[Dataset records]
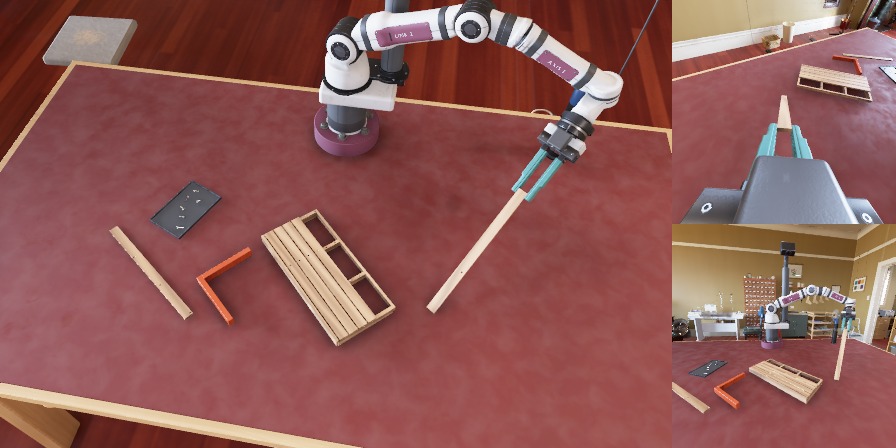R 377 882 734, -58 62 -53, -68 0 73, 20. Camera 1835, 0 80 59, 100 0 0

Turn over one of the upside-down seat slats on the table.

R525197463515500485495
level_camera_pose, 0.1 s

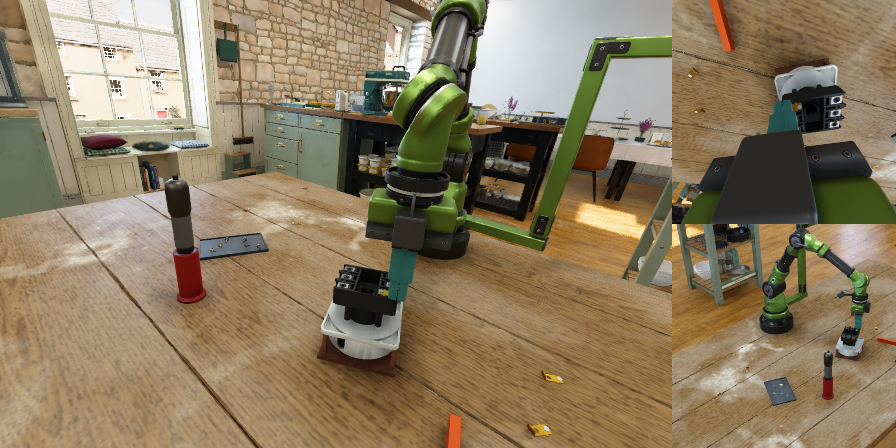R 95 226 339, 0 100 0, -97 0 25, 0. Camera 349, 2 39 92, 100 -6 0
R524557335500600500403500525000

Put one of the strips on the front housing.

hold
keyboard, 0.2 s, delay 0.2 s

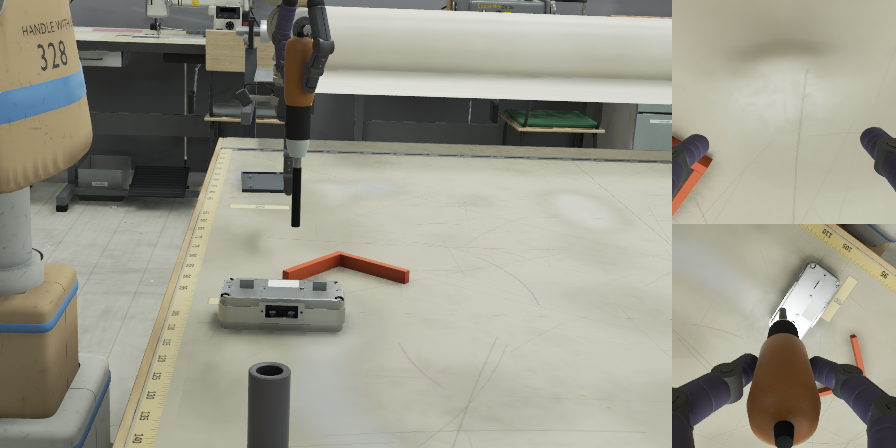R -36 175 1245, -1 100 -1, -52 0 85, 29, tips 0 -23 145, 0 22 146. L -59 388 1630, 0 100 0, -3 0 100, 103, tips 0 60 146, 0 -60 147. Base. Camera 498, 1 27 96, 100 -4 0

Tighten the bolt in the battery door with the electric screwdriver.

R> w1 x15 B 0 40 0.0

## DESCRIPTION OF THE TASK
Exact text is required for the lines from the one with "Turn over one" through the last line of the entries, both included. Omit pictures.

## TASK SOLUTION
Turn over one of the upside-down seat slats on the table.

R525197463515500485495
level_camera_pose, 0.1 s

R 95 226 339, 0 100 0, -97 0 25, 0. Camera 349, 2 39 92, 100 -6 0
R524557335500600500403500525000

Put one of the strips on the front housing.

hold
keyboard, 0.2 s, delay 0.2 s

R -36 175 1245, -1 100 -1, -52 0 85, 29, tips 0 -23 145, 0 22 146. L -59 388 1630, 0 100 0, -3 0 100, 103, tips 0 60 146, 0 -60 147. Base. Camera 498, 1 27 96, 100 -4 0

Tighten the bolt in the battery door with the electric screwdriver.

R> w1 x15 B 0 40 0.0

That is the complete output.